Описанный выше подход к романтизму и его дефиниция предполагают, далее 2) определение существенных черт романтизма. Если отгра-ничивание романтизма могло быть просто внешне-хронологическим, то содержательный подход к романтизму проявляет наружу весь смысл научного метода. Такой содержательный подход находится в неразрывной связи с прагматизмом отграничиваяия. Как бы тонко ни были сформулированы общие черты романтизма в книгах таких непревзойденных исследователей романтизма, как Пауль Клукхон или Г.-А. Корф, в начале их исследований и в их глубине лежит литературоведческая схема исторического развития, блестяще ими развитая и модифицированная. Где сила, которая определяет схематизм рассуждений о романтизме? Это опять же та самая традиция романтического истолкования: она в одном случае превращает деятельность исследователя романтизма в труд археолога и кладоискателя, заставляя его углубляться в некую засыпанную и Таинственную глубь, она же в другом случае необычайно сужает горизонты его работы, перед всяким ограничением пределов романтизма, уже задавая самый принцип ограничения. Пока традиция истолкования романтизма сама еще традиционна, пока она беспрестанно воспроизводит себя и свои импульсы, пока она со всем напором устремляется тонким узким острием в глубь земли, до тех пор ей не вырваться из пут того прагматизма, который творит историческую истину, работая инструментом удобной лжи.
Такое исследование остается в основе своей техническим, причем под техникой здесь понимается не неизбежная и необходимая техника исследования, умение пользоваться методами изучения литературы Ή искусства, но понимается сам подход к сущности романтического.
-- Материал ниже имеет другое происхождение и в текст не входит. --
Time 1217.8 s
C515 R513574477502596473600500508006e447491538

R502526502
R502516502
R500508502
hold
Этот подход со всей мощью обрушивается на свой «объект» (который, очевидно, совсем не есть объект, если принять во внимание диалектику «текста» и «истолкования»), давя его и стремясь во что бы то ни стало выжать из него «дефиницию», и в последний раз (после того как тысяча попыток окончилась неудачей) сказать, где истина (всякая дефиниция подразумевает уверенность в своей правоте, так сказать, методологическую убежденность в истине, данной только «мне»).
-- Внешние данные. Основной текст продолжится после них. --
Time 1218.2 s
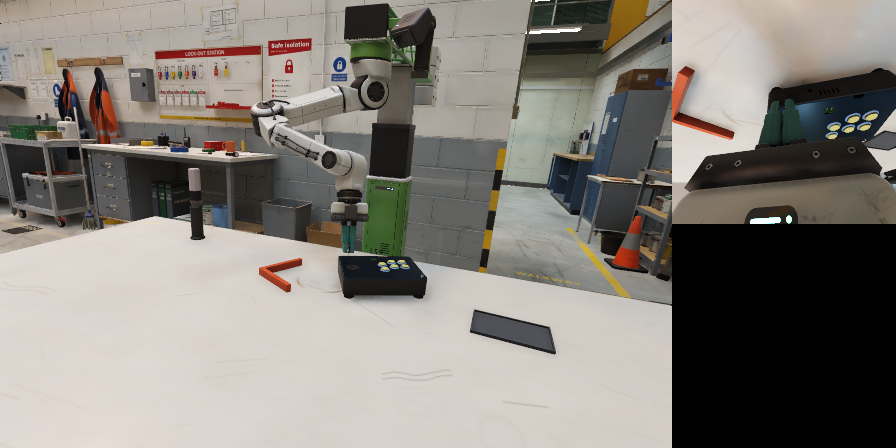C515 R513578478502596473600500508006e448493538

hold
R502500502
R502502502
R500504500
Дефиниция — это один способ того, как не постигнуть сущность романтического. Другой способ — это объезд сущности романтизма, когда из удобства отказываются от определения романтизма. Но в таком случае само пользование словом «романтизм» уже есть прагматическое удобство, коль скоро исследователь не заявляет, что принципиально невозможно определить такое понятие, но просто имеет дело с чем-то им самим не определенным. А если исследователь идет дальше и отказывается от самого слова «романтизм», то это только более далекий и хитрый объезд сущности романтического, которая от этого не перестает существовать и не перестает требовать своего понимания и истолкования. Все эти нападения на романтизм и объезды романтизма, те приемы его исследования, которые пытаются выжать из него его сущность, и те, которые по разным причинам воздерживаются от этого, лежат в плоскости технического обращения с романтизмом, активного вмешательства в сущность романтического, переделывания и перекраивания его, методического его обрабатывания, для которого в романтизме важно то, что лежит в направлении острия метода, то, что этим методом еще только будет получено и что нужно получить им, а не то, что уже есть, хотя это существующее все время продолжает разворачиваться и раскрываться, никогда не сводясь к своей наличности и плоской фактичности.
Все сказанное до сих пор относилось к тем трудностям изучения романтизма, которые в той или иной форме сказываются и в изучении любого другого исторического явления. При изучении романтизма эти трудности усиливаются и множатся. Романтизм с самого начала исключал нормативность, он был реакцией на нормативность, на механическую неподвижность и, раз и навсегда, данность старого режима и старого искусства.